I've been thinking about this question a lot and after pondering it for a few days, I think I'm finally ready to answer it.
I say gameplay matters for me more for me than the story. Don't let that confuse you for me thinking that I don't care about stories, its just that having a good story alone doesn't make me want to finish a game. For me, if the game just isn't fun for me, and the story is amazing, I start to lose the reason I'm playing, which is to have fun. This is because I'd have to slog through being bored to get to what my enjoyment, which inherently makes me not want it that badly and stop playing altogether. For me, doing fun things within the game's world itself should come first and the story should help advance and add weight to the game while the gameplay itself locks you in and makes you want to keep playing.
There are games that weave the story into the gameplay beautifully. Bloodborne, where you are a quick and powerful hunter which hunts monsters and beasts, which is already fun to play. The story than helps advance the game by giving you a goal, to end the nightly hunt and also adds weight to the story by giving you information on why you are a hunter, why there are beasts, where they came from, and why you are so quick and powerful to combat them, and all the answers to all these questions that relate to gameplay, are also all big parts of the story itself. You are a hunter because Yarnham has a cure for all diseases but the nightly hunt begins when you arrive and in order to survive you need to become a hunter. There are beasts because the townspeople's addiction to the city's blood had a side affect and turned them into vicious beasts themselves, which is also where they came from. You are so quick ad powerful because you got a blood transfusion upon arrival which makes it so that you are faster and stronger in order to combat the beasts during the hunt. This seamless weaving of story and gameplay is what I feel games should be. The gameplay was made fun first and the story adds depth and weight to the world and your actions where the gameplay itself resides and explain why and how you can do what you do without the need for many cut scenes or forcing story down your throat. Bioshock and Undertale are other games that also have masterful gameplay to story dynamics in them.
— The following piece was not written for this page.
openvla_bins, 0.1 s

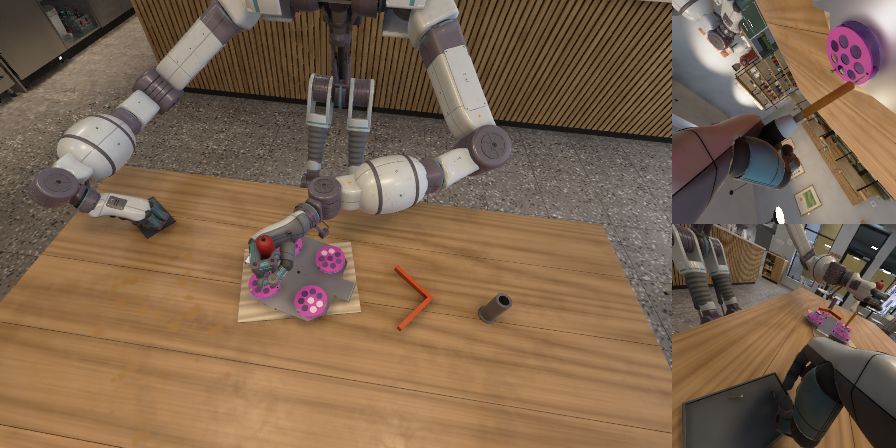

Now there are games that focus on story but I personally felt the gameplay was lacking, which made me ultimately uninterested. The Last of Us comes to mind for me. I know a lot of people love the game's story and I'm not saying that it was a bad story. Just that story alone cant make a game great. Gameplay is the meat while story is the savory sauce used to accent and help the meat be even more delicious, not have a great sauce but a dry piece of meat. Now the gameplay in TLOU works but it just feels a bit...clunky and sort of lacking. The fire fights are fun against humans but anything having to do with infected was a slog for me. You either have to slow and ploddingly sneak through hordes of them or expend tons of ammo getting rid of them and the sneaking is not really engaging itself. In games with stealth, you need to gave a lot of options for getting through areas, like in the Metal Gear Series to keep the player thinking about creative ways to get past enemies, which makes planning out unique routes very fun. In TLOU, you can only throw a brick or bottle. That's it. You can hit an enemy or use it as a distraction. These sections are also filled with One Hit Kill enemies called Clickers that kill you instantly if you get anywhere near it if its alerted. With only one option being the bottle, you end up either waiting for large amounts of time until they separate into a easier way to stealth attack them (which takes like 5 whole seconds of you standing in the open, hoping you don't get spotted) or going into a gun fight with what little ammo you have so you better be a good shot in that case. Moments like this where I'm stuck between a rock and a hard place constantly makes me want to put the game down. There isn't even a variety of infected, just the Clickers, big ones that OHK you and eat all your ammo, and normal ones, where in Bloodborne, you get a ton of sickly and different horrors to face. Yes, TLOU is supposed to be 'realistic' but the human enemies could have wielded different weapons that stood out or acted differently and they could have gotten creative with the infected and their abilities. I will never say that TLOU is a bad game, because it isn't. This was just an example of a game with a compelling story but lacking gameplay which made me put it back on the shelf.
On the other hand, I will happily play a game which are fun but offers little story. I love most Nintendo games and it works for me since they really focus on the level design, enemy types, obstacles, challenge, and tight controls rather than trying to tell a super compelling narrative or the story take a back seat in favor of adventuring or exploring. For me, having fun should be what makes you want to play the game. If the story does that for you, more power to you! I'm just glad you're having fun as well.
If you read all this, you're awesome! lol Hope you enjoyed it! Feel free to add or to counter anything in it, discussion is always encouraged.